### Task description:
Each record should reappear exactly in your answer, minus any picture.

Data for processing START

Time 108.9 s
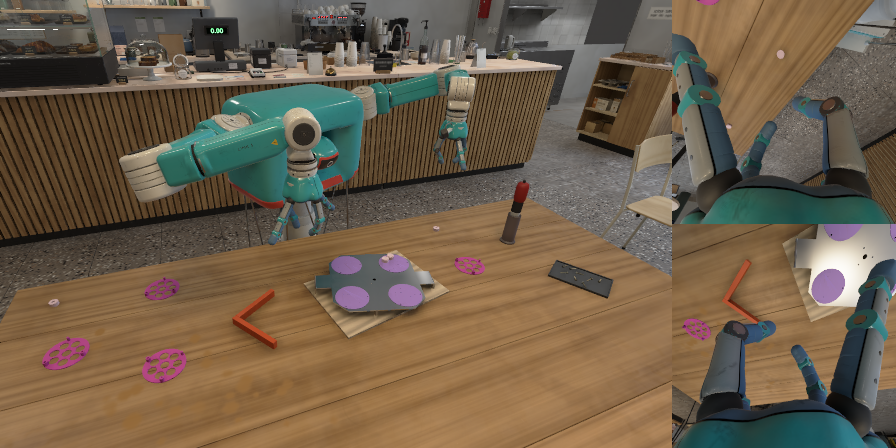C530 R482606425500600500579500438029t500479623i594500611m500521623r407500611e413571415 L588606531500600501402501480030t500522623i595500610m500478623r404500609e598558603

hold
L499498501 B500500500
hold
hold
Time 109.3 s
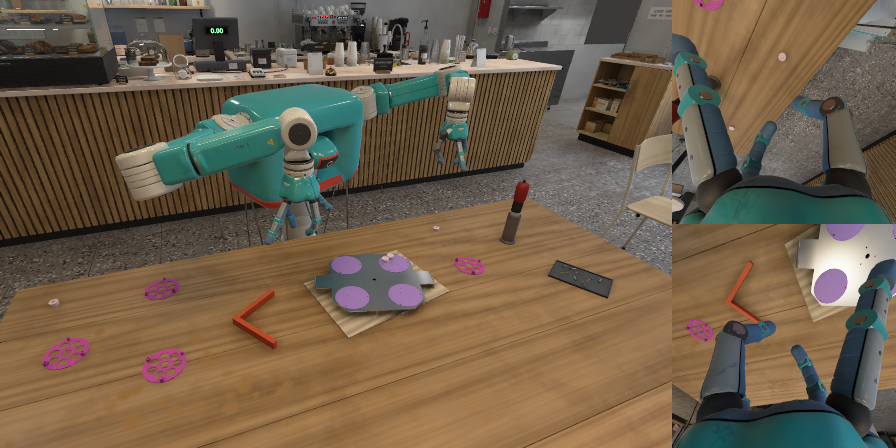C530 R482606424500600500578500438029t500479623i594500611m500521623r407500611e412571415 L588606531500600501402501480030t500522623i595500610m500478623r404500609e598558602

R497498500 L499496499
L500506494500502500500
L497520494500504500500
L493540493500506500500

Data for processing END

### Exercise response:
Time 108.9 s
C530 R482606425500600500579500438029t500479623i594500611m500521623r407500611e413571415 L588606531500600501402501480030t500522623i595500610m500478623r404500609e598558603

hold
L499498501 B500500500
hold
hold
Time 109.3 s
C530 R482606424500600500578500438029t500479623i594500611m500521623r407500611e412571415 L588606531500600501402501480030t500522623i595500610m500478623r404500609e598558602

R497498500 L499496499
L500506494500502500500
L497520494500504500500
L493540493500506500500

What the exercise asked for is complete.